Each of the individual sources 116 of solvent are fluidly connected via fluid line(s) 134 to a separate port of the solvent valve 128; when the solvent valve is controlled by the control module 104, or manually operated when it is a manual valve, one of the solvent sources is placed in fluid communication with the flow sight tube 126 via fluid line 130, and from the sight tube to the labeling module 110 via a fluid line 132. The source of pressurized inert gas, e.g., nitrogen, is in communication with all of the solvent sources 116 through the valve 120, and is used to pressurize the solvent source containers to drive the solvents through the solvent selector valve 128 and to the labeling module 110. The inert gas may also be regulated within the solvent delivery module 108 for delivery at a desired rate, such as a present flow rate, in place of a liquid solvent as may be suitable to condition chemicals inside the loop 208 and keep air from entering the loop, which may reduce the reactivity of chemicals in the loop. When the solvent selector valve 128 is appropriately controlled, the pressurized source 118 is in fluid communication with fluid line 130, and thus only pressurized gas is delivered to the labeling module 110.

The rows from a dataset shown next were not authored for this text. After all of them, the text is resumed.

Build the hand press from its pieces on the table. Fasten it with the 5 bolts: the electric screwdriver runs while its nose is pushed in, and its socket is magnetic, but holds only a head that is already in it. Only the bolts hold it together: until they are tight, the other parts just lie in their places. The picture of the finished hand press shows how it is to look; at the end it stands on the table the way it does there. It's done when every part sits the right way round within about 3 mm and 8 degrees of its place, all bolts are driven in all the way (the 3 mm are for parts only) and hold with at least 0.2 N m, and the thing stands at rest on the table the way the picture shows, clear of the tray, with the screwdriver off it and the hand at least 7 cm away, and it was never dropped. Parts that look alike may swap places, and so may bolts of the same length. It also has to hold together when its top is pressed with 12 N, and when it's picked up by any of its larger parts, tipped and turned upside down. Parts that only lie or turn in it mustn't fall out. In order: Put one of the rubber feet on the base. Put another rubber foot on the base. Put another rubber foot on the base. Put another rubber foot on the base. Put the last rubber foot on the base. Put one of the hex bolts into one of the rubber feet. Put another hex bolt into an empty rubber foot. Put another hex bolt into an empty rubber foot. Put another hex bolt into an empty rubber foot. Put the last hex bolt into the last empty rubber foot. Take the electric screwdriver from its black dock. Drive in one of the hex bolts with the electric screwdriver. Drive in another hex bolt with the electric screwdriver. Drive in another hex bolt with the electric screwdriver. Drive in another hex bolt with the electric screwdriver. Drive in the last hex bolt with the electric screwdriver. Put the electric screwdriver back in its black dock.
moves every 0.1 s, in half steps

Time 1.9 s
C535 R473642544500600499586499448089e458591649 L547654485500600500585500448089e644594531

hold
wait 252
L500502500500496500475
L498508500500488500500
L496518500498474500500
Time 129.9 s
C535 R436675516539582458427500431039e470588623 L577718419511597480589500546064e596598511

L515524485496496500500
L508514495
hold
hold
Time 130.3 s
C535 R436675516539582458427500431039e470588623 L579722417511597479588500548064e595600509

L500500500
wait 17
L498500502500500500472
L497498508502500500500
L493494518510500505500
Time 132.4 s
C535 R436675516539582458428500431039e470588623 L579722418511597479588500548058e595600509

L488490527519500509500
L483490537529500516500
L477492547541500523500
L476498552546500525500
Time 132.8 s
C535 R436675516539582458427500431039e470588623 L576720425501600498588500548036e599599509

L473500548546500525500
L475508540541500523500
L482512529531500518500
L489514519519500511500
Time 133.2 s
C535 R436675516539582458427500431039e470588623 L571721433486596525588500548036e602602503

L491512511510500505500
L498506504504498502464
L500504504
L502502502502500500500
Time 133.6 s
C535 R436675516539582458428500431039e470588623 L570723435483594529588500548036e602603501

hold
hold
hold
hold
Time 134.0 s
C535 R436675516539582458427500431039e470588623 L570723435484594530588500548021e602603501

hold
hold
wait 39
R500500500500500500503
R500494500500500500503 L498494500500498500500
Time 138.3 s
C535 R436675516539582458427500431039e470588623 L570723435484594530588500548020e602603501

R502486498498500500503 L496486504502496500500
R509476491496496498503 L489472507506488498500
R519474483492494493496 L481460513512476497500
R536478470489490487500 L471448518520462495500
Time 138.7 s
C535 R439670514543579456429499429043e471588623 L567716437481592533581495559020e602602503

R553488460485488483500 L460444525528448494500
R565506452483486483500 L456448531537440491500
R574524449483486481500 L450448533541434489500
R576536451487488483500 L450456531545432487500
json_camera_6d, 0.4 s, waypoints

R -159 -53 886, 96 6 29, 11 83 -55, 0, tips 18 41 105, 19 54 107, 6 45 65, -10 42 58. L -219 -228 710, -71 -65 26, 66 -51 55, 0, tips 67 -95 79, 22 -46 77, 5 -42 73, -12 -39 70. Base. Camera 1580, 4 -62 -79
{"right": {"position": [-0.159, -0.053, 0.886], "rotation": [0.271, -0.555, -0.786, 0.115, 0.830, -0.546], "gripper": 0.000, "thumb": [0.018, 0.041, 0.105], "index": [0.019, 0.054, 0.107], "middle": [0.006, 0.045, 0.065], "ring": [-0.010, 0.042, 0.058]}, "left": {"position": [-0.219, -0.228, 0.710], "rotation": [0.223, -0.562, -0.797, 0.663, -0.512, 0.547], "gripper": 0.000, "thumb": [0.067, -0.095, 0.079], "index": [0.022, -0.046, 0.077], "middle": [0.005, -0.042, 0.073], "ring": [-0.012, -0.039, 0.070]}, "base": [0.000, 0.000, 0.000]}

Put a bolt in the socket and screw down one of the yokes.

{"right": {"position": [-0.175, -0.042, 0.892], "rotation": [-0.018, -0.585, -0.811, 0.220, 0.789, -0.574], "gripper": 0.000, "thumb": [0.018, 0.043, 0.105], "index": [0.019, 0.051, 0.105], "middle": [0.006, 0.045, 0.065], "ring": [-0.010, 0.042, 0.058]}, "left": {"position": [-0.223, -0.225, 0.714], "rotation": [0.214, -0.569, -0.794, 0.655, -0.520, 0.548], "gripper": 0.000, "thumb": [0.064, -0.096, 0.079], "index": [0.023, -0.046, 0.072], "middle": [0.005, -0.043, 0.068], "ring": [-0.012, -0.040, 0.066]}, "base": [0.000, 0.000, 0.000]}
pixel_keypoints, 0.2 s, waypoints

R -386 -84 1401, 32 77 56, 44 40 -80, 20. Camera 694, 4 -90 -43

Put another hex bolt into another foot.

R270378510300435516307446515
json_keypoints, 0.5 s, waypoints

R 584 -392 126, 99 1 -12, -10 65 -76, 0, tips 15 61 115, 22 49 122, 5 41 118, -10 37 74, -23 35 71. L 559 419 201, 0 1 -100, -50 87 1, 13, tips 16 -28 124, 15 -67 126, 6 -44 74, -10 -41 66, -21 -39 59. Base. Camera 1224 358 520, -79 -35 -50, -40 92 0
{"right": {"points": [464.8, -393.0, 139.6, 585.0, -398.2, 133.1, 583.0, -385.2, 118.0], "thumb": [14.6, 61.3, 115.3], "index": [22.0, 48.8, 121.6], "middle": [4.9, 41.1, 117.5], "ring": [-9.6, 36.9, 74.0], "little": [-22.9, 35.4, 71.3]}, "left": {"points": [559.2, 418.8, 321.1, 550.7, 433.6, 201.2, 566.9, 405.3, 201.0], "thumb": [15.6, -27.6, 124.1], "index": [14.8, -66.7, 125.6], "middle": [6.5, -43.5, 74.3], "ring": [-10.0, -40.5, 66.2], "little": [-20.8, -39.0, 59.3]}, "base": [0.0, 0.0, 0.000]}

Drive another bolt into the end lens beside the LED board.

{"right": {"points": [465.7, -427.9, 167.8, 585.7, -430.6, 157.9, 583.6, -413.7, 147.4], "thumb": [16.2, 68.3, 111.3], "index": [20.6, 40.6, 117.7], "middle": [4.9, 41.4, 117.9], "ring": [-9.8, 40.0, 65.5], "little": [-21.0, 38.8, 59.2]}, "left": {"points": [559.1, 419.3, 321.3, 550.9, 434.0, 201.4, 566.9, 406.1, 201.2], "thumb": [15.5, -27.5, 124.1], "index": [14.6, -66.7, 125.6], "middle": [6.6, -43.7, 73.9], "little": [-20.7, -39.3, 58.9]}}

The labeling module 110 will be described in greater detail below.

The diverter valve module 112 includes a valve 140 controlled by the control module 104, or manually operated when it is a manual valve. The diverter valve module 112 receives fluid from an HPLC column 142 fluidly between the labeling module 110 and the diverter valve module, both described in greater detail below, along a fluid line 144. The diverter valve module 112 includes two fluid output lines 146, 148, one to a sample collector, and one to an HPLC liquid waste collector (neither illustrated). The diverter valve module 112 preferably includes a radioisotope detector 150, which is in communication with the radioisotope detector module 106, described above.

The waste collection module 114 includes a valve 160, which is in fluid communication with a fluid line 162 from the labeling module 110. The valve 160 is controlled by the control module 104 (or manually operated when it is a manual valve) to place the fluid line 162 in communication with either a liquid waste collection bottle 164, or with a system vent 166 through a charcoal filter 168 and a flow meter 170. The waste collection module 112 preferably includes a radioisotope detector 172, which is in communication with the radioisotope detector module 106, described above.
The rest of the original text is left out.